Author Contributions
Conceptualization, A.W., T.R. and M.G.; Methodology, T.R. and M.G.; Validation, M.G.; Formal analysis, T.R. and M.G.; Investigation, T.R. and M.G.; Resources, A.W.; Writing—original draft, T.R. and M.G.; Writing—review & editing, A.W., T.R. and M.G.; Visualization, T.R. and M.G.; Supervision, A.W. All authors have read and agreed to the published version of the manuscript.
Funding
This research received no external funding.
Institutional Review Board Statement
As no identifiable private information or data requiring REB oversight are being used, this study was exempt from further ERB review and approval requirements by the Canadian Ophthalmic Research Review and Ethics Compliance Team (CORRECT).
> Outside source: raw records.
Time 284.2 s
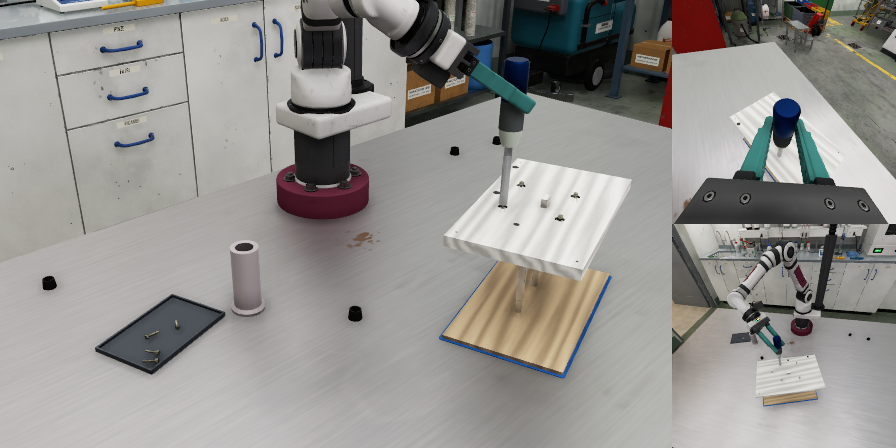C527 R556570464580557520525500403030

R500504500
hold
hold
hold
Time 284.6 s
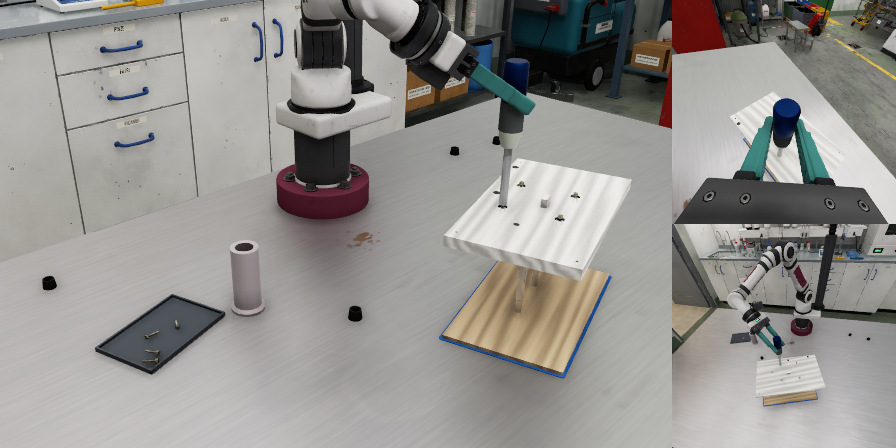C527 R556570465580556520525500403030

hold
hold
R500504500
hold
Informed Consent Statement
Not applicable.
Data Availability Statement
The original contributions presented in this study are included in the article. Further inquiries can be directed to the corresponding author.
Acknowledgments
The authors would like to acknowledge the American Academy of Ophthalmology Basic and Clinical Science Course Self-Assessment Program.
Conflicts of Interest
The authors have no conflicts of interest to disclose and no financial interests in the subject matter or materials presented herein.